Adalet Bakanı ve müsteşarının kurulda kalması bunun en önemli örneklerinden biri. Radikal Gazetesi'nden Deniz Zeyrek'în haberine göre; AB, AHDK ve VK belgelerine yansıyan eleştiri ve tavsiyelerle hükümetin Anayasa paketinde yer alan HSYK’ya ilişkin düzenlemler karşılaştırıldığında ortaya şöyle bir manzara çıkıyor:
BAKAN VE MÜSTEŞAR: AHDK, kurul üyelerinin yargı kökenli olsun ya da olmasın aktif politika içinde olmasına karşı çıkıyor. Bu çerçevede 2007 raporunda “Parlamenterler, hükümet üyeleri ve idare mensupları kurulda yer almamalıdır” ifadesi kullanıldı. Buna karşın AKP, Venedik Komisyonu’nun bir raporunda yer alan “Yürütme erkinin temsilcilerinin kurul içinde yer alması güvene dayalı endişeler yaratsa da yaygın bir uygulamadır” ifadesini, bakan ve müsteşarın kuruldan çıkarılmamasına dayanak yapıyor. AKHP, VK’nın “Hâkimlerin denetimi ve disiplin işlemleri sadece kendi meslektaşlarına bırakılmamalı, üyeleri dengeli bir şekilde oluşturulmuş bir yargı kurulu kurulmalıdır” tespitini de HSYK’yla ilgili taslakta dikkate aldı. Ayrıca taslakta, bakanın, mevcut düzenlemenin aksine kurulun başkanvekilini de seçiyor olması, çalışma usul ve esaslarının kanunlara bırakılması kuruldaki yürütme etkisini şu anki yapıya göre daha da artırıyor.

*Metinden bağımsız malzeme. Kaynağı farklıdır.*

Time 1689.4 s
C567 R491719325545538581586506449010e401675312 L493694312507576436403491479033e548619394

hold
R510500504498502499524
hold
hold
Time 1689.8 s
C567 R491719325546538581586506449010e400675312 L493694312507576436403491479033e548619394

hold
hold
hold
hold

YARGIYI TEMSİL: AHDK, kurulda meslektaşlarınca seçilmiş yargı mensuplarının sayısının ağırlıkta olmasını istiyor. Değişiklik taslağında yüksek yargının temsilci sayısı 4’e düşürülürken, alt kademe yargı mensuplarının seçeceği üye sayısı 10 olarak öngörüldü. Bakan, müskteşar ve Cumhurbaşkanı ile Anayasa Mahkemesi’nin atayacağı beş üye ile birlikte Yargıtay ve Danıştay ağırlığı tamamen ortadan kalkacak. Mevcut kurulda Yargıtay üç, Danıştay iki üyeyle temsil ediliyor.
YASAMA VE YÜRÜTME SEÇMEMELİ: Avrupa normları, yargı dışından gelen üyelerin Yasama ve yürütme tarafından seçimine karşı çıkıyor. Dört üye seçecek Cumhurbaşkanı sayılmazsa, yürütmenin HSYK’daki en önemli varlığı bakan ve müsteşarı oluyor.

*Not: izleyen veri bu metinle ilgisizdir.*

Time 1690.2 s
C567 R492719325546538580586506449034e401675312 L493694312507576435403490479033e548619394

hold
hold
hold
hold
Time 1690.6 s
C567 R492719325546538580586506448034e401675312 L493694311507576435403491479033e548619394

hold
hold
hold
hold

YANDAŞ ÜYE UYARISI: AHDK, yargı kurullarına yargı dışından seçilen üyelerde ‘kendi çıkarlarına çalışma’, ‘kendini koruma’ ve ‘yandaşlık’ görüntüsünün ortaya çıkmaması gereğine işaret ediyor. Taslakta yargı mensuplarının yaygın bir seçimle gelecek olması ‘yandaşlık’ görüntüsünü ortadan kaldıracak nitelikte. Ancak yargı camiası dışından seçilecek Anayasa Mahkemesi raportörlerinin, yükseköğretim mensuplarının ve avukatların bu konudaki eleştirilere maruz kalma ihtimali yüksek.
İTİRAZ HAKKI: AB belgelerinde HSYK kararlarına itiraz yolunun kapalı olması eleştiriliyor. Taslakta kurulun kararlarına ‘meslekten çıkarma cezası hariç’ tutularak itiraz yolu açılıyor.
BAĞIMSIZ BÜTÇE VE SEKRETARYA: Avrupa Birliği, HSYK’nın bağımsız bütçesinin olmamasını, sekretarya işlerini yapacak bir yapılanmaması bulunmamasını eleştiri konusu yapıyor. Taslakta bu sorun tamamen çözülüyor.
DENETİM: AB, hâkimlerin sadece bakan izni ile bakana bağlı müfettişlerce denetlenmesine karşı çıkıyor. Taslakta, yargı mensuplarının denetiminin HSYK Başkanı sıfatını da taşıyan Adalet Bakanı’nın oluru ile kurul müfettişlerine yaptırılması öngörülüyor.